Varma Gatha, Chauhan Ritu, Singh Dhananjay
Amity Institute of Information Technology, Amity University, Noida, India.
Center for Computational Biology and Bioinformatics, Amity University, Noida, India.
Cybersecur (Singap). 2022;5(1):26. doi: 10.1186/s42400-022-00129-6. Epub 2022 Aug 3.
The collection of user attributes by service providers is a double-edged sword. They are instrumental in driving statistical analysis to train more accurate predictive models like recommenders. The analysis of the collected user data includes frequency estimation for categorical attributes. Nonetheless, the users deserve privacy guarantees against inadvertent identity disclosures. Therefore algorithms called frequency oracles were developed to randomize or perturb user attributes and estimate the frequencies of their values. We propose , a frequency oracle that used Randomized Aggregatable Privacy-Preserving Ordinal Response (RAPPOR) and Hadamard Response (HR) for randomization in combination with fake data. The design of a service-oriented architecture must consider two types of complexities, namely computational and communication. The functions of such systems aim to minimize the two complexities and therefore, the choice of privacy-enhancing methods must be a calculated decision. The variant of RAPPOR we had used was realized through bloom filters. A bloom filter is a memory-efficient data structure that offers time complexity of O(1). On the other hand, HR has been proven to give the best communication costs of the order of log(b) for b-bits communication. Therefore, is a step towards frequency oracles that exhibit how privacy provisions of existing methods can be combined with those of fake data to achieve statistical results comparable to the original data. also implemented an adaptive solution enhanced from the work of Arcolezi et al. The use of RAPPOR was found to provide better privacy-utility tradeoffs for specific privacy budgets in both high and general privacy regimes.
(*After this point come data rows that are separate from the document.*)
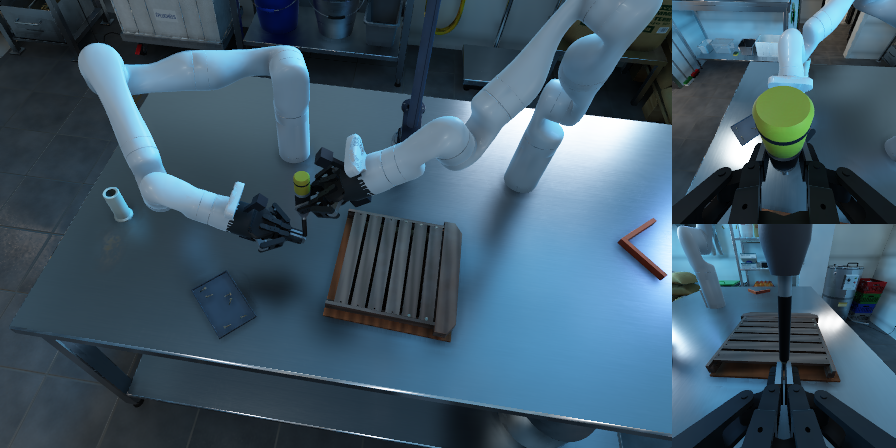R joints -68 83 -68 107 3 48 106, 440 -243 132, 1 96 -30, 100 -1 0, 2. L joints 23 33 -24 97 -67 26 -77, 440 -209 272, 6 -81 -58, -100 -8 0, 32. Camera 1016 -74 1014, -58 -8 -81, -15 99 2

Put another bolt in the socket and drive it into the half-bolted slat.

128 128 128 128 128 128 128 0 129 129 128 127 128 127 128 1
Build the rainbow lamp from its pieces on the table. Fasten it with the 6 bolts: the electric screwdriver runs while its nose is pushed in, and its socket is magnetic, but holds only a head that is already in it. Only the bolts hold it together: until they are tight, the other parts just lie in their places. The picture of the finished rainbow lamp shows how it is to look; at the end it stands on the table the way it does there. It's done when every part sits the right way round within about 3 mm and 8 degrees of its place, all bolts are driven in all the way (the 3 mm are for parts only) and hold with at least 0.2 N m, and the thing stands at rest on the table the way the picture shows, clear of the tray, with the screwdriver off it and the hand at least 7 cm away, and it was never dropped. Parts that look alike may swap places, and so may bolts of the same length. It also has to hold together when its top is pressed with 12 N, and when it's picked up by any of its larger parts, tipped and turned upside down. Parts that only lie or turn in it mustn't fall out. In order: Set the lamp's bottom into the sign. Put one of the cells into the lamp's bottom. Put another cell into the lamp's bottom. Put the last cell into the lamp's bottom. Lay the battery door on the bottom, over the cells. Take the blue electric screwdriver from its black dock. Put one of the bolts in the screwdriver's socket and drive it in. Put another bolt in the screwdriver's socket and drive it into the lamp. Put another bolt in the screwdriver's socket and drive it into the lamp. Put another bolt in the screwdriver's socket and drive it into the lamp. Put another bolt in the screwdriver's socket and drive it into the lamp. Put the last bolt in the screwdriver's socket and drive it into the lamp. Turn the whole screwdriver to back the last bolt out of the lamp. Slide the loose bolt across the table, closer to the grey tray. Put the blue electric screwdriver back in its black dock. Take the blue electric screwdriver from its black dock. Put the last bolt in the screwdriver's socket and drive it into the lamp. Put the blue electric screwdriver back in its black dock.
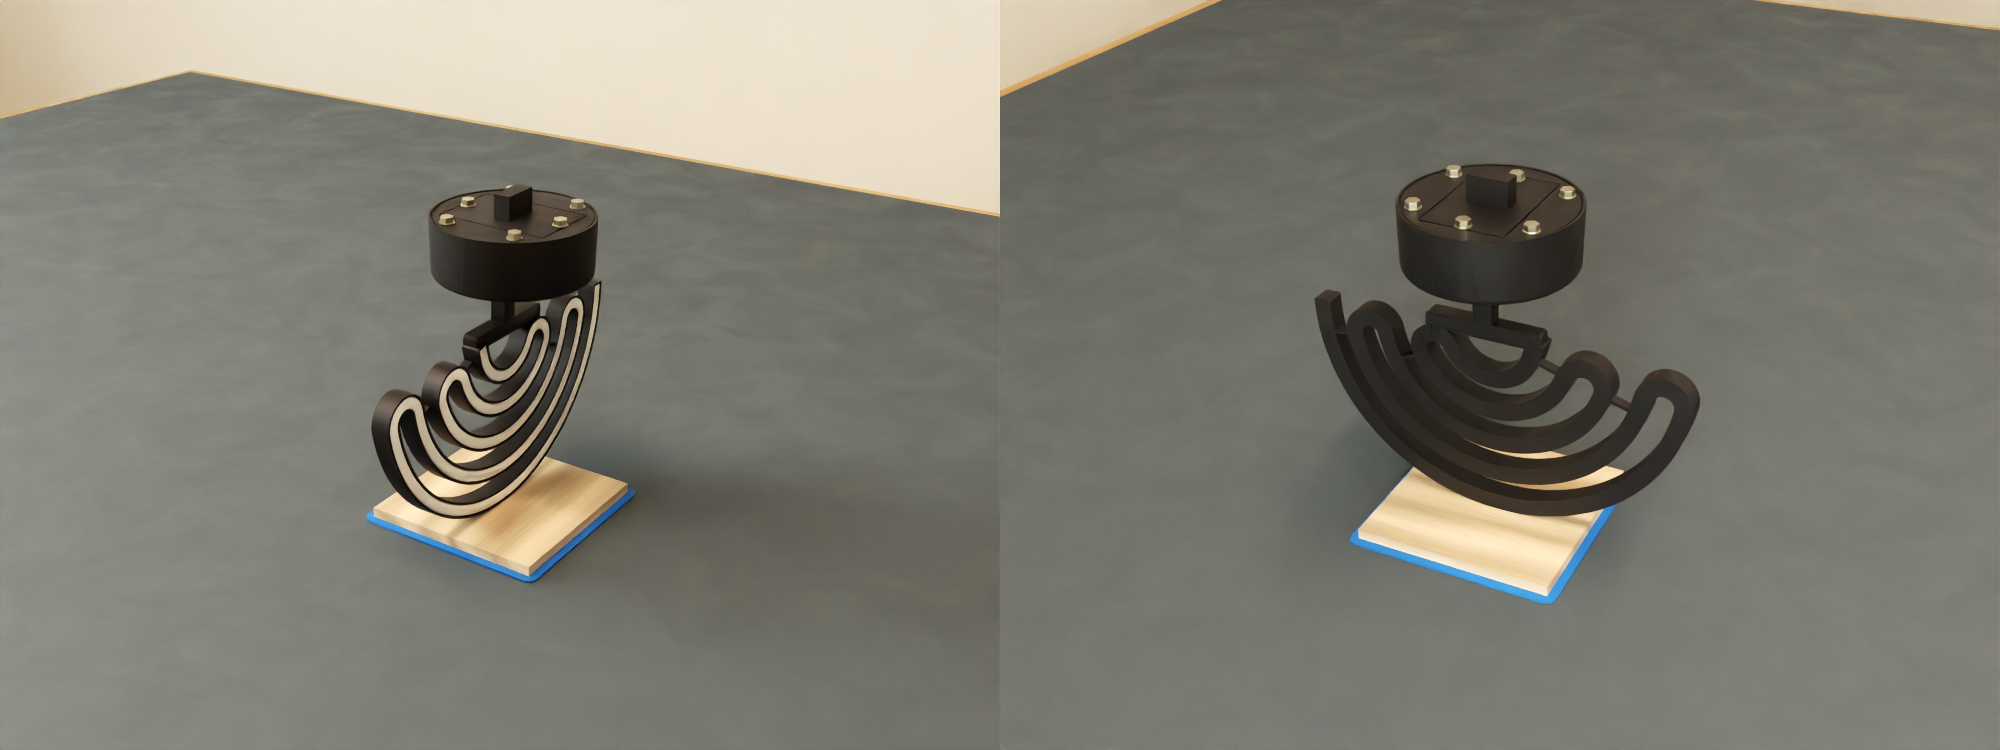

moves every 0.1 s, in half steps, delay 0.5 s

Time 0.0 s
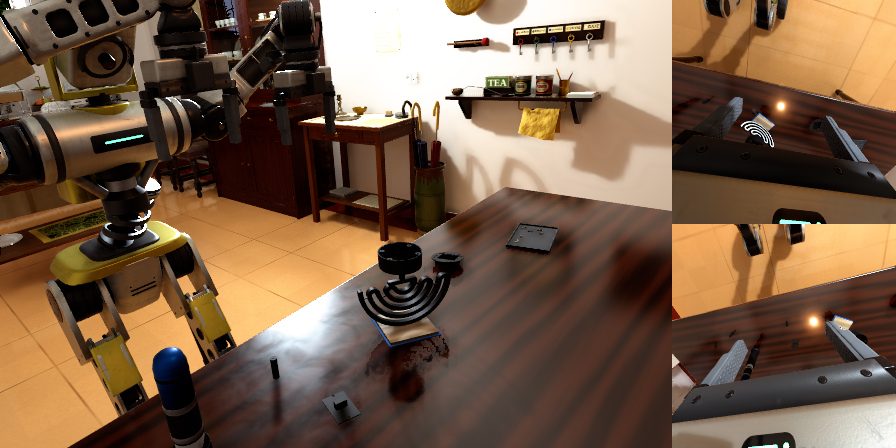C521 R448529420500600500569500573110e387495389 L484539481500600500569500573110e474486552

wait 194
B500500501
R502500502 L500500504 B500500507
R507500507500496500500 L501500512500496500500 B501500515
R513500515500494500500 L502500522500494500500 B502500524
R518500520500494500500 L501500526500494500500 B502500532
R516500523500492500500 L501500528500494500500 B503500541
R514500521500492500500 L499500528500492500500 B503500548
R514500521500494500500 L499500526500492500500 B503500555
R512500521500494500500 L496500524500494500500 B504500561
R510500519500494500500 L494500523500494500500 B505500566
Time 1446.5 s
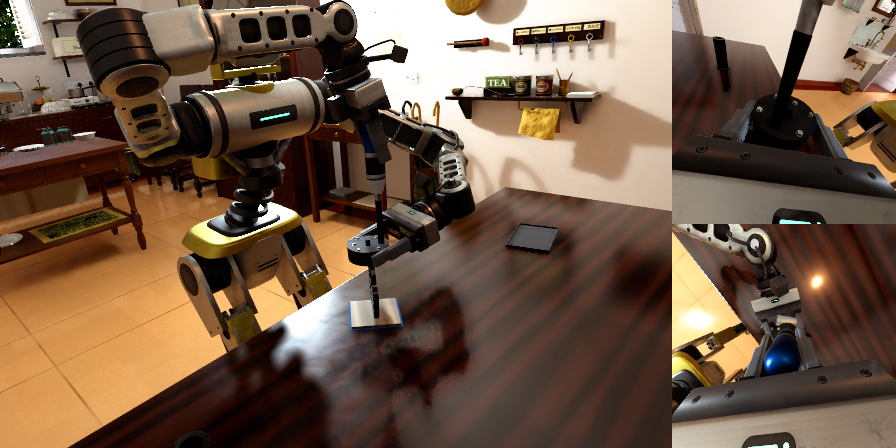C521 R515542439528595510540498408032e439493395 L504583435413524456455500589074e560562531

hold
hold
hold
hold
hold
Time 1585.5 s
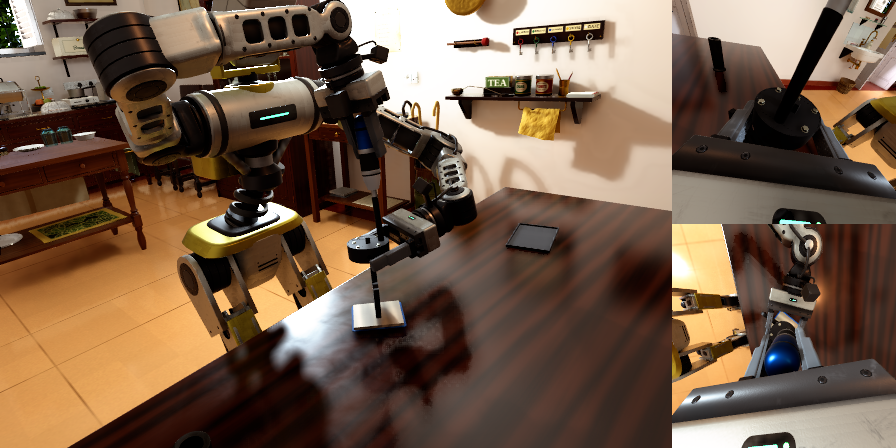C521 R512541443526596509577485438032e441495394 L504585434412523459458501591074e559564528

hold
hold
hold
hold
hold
服务提供商收集用户属性是一把双刃剑。它们有助于推动统计分析,以训练更准确的预测模型,如推荐系统。对收集到的用户数据进行分析包括对分类属性的频率估计。尽管如此,用户应得到防止身份意外泄露的隐私保障。因此,开发了称为频率预言机的算法来对用户属性进行随机化或扰动,并估计其值的频率。我们提出了一种频率预言机,它使用随机可聚合隐私保护有序响应(RAPPOR)和哈达玛响应(HR)进行随机化,并结合虚假数据。面向服务架构的设计必须考虑两种类型的复杂性,即计算复杂性和通信复杂性。此类系统的功能旨在最小化这两种复杂性,因此,选择隐私增强方法必须是经过深思熟虑的决定。我们使用的RAPPOR变体是通过布隆过滤器实现的。布隆过滤器是一种内存高效的数据结构,其时间复杂度为O(1)。另一方面,已证明HR在b位通信时能提供最佳的通信成本,约为log(b)。因此,这是朝着频率预言机迈出的一步,展示了如何将现有方法的隐私规定与虚假数据的隐私规定相结合,以获得与原始数据相当的统计结果。我们还实现了一种从Arcolezi等人的工作中增强而来的自适应解决方案。研究发现,在高隐私和一般隐私模式下,对于特定的隐私预算,使用RAPPOR能提供更好的隐私-效用权衡。